Critics of host-based virtualization complain that the strategy is expensive and fraught with hassles. Software must be maintained on each server and is subject to a broad range of errors and failures. Moreover, host-based software imposes a drain on server operating system resources, consuming server cycles that could be better spent on application processing.
These criticisms have given rise to in-band and out-of-band, or symmetrical and asymmetrical, approaches.
In-band virtualization. The symmetrical method uses a virtualization appliance or server placed in the data stream between the application host and the SAN switch. In effect, the appliance virtualizes the storage connected to its back end (the storage components connected to the SAN switch) and represents virtual volumes to the application servers connected to its front end.
Such a strategy moves the virtualization function off the application host and establishes another "server tier" that performs a function like that of an array controller. It further provides a centralized location where additional storage-management applications can be hosted.
Critics argue that in-band appliances, such as those offered by DataCore, FalconStor and StorageTek, may become choke points as the storage infrastructure grows and the volume of traffic traversing the virtualization servers increases. Those vendors respond with performance test data and clustering/failover strategies to show how storage traffic can pass readily through the virtualization layer. DataCore and FalconStor, for example, claim they have actually decreased response times and improved throughput in small file transfers through the use of caching technologies. Of course, the ability to scale these appliances to very large storage pools remains a question. As The Evaluator Group's Kerns points out, few virtualization solutions have been deployed in enterprise data-center environments, where hundreds of terabytes of storage may be involved. Since most in-band appliances are based on PCI bus commodity-server platforms, whether they can scale to meet extremely large I/O requirements without becoming choke points in the data path remains a valid question.
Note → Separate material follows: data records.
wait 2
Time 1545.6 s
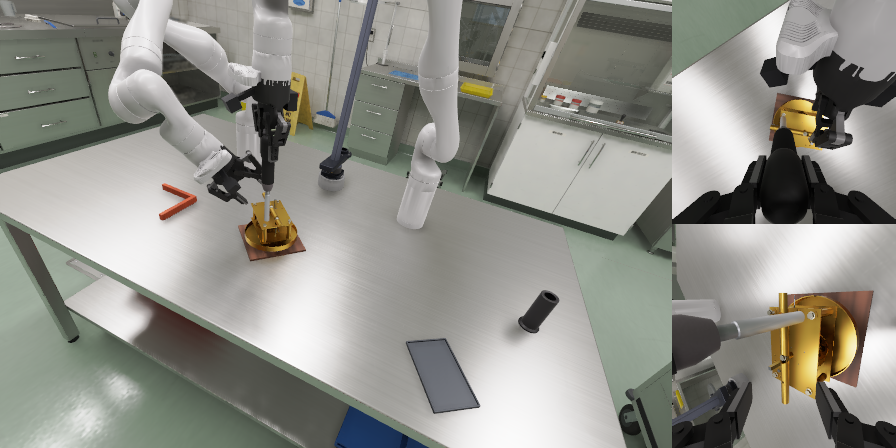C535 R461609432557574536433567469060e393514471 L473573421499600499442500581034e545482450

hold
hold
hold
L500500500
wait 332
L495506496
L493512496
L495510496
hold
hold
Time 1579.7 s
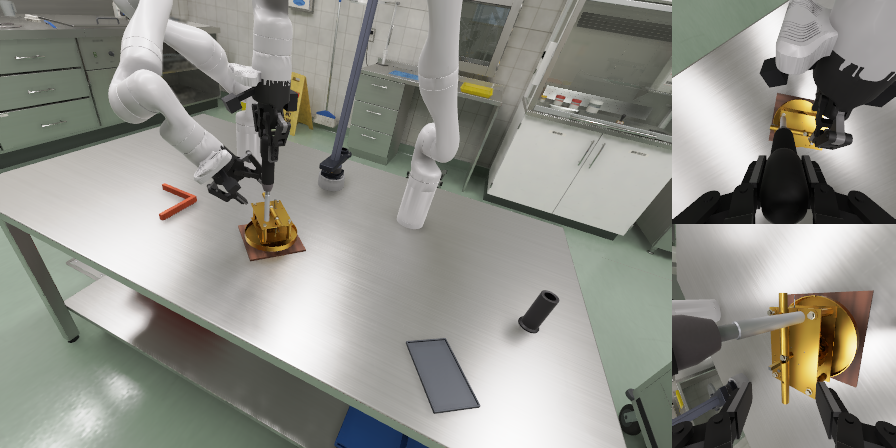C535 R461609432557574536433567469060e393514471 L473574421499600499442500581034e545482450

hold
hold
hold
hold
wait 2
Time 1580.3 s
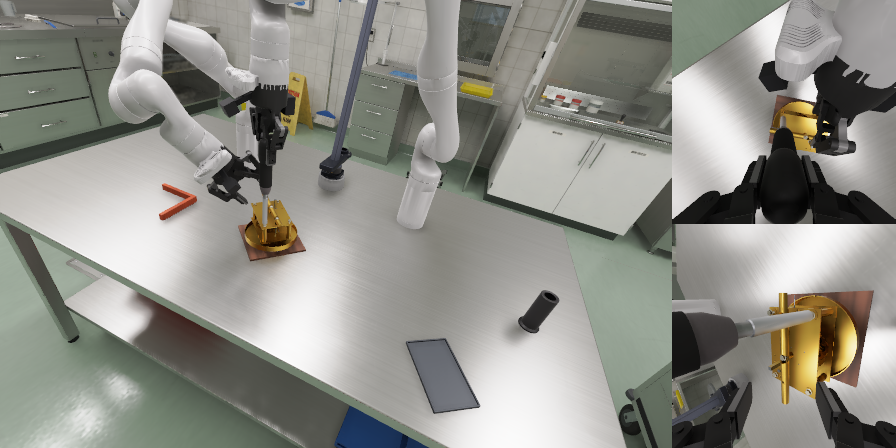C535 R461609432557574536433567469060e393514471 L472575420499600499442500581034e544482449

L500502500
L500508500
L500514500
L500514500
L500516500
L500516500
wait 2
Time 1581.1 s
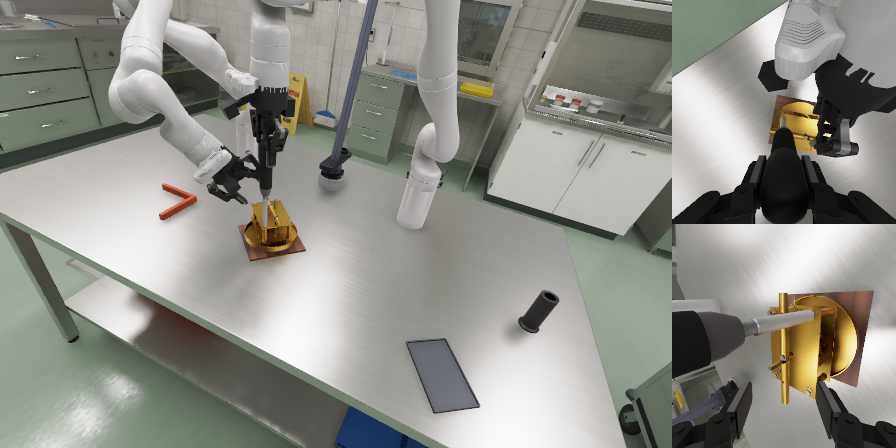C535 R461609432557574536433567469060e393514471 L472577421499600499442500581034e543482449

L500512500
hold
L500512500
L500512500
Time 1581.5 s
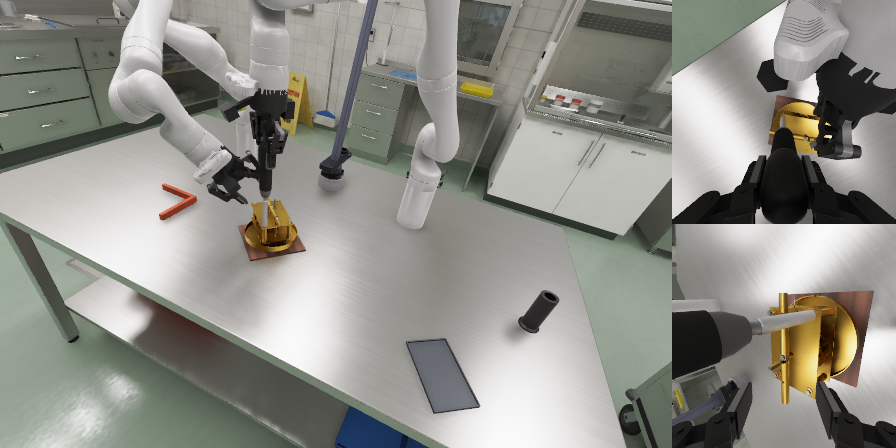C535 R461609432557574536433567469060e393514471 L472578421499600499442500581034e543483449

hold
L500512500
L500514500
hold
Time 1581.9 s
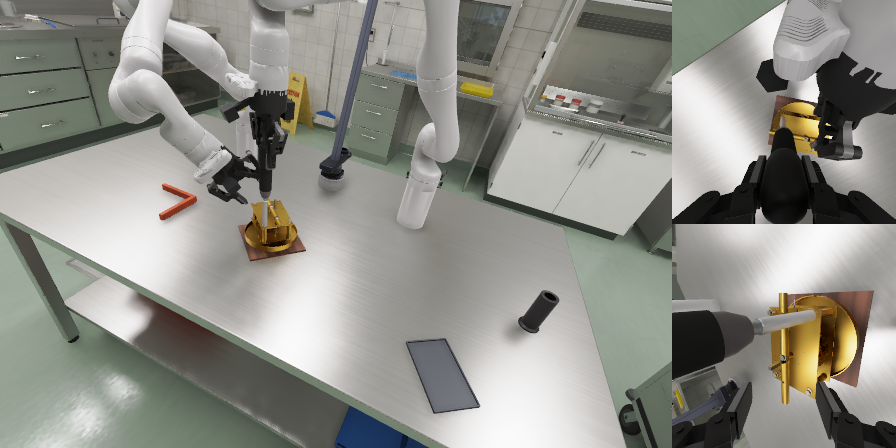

Out-of-band virtualization. An alternative to the symmetrical approach is the asymmetrical strategy, promulgated by Compaq and StoreAge. Compaq originally conceived of an out-of-band virtualization engine, which it branded as VersaStor, to fulfill the storage management and control functionality requirements described in its Enterprise Network Storage Architecture (ENSA) white paper. This white paper is considered a fundamental document describing contemporary SAN architecture. In effect, the VersaStor server sits on the SAN sidelines, evaluating application requirements and capacity utilization, then checking available storage resources connected to the SAN infrastructure. It virtualizes the SAN storage and writes virtual volume descriptions to a proprietary chip on the host bus adapter installed in the application server.
The industry has turned a cold shoulder to Compaq's suggestion of a proprietary VersaStor chip, despite the vendors' arguments that writing the virtual volume descriptions to application host disk drives would make such descriptions vulnerable to hackers. StoreAge proposes an alternative that circumvents the proprietary chip issue by writing volume descriptions to application host systems.
Today, such asymmetrical solutions must compete with symmetrical and host-based virtualization approaches for market share. No clear winner has emerged, though most vendors can point to a few reference accounts to back their basic claims.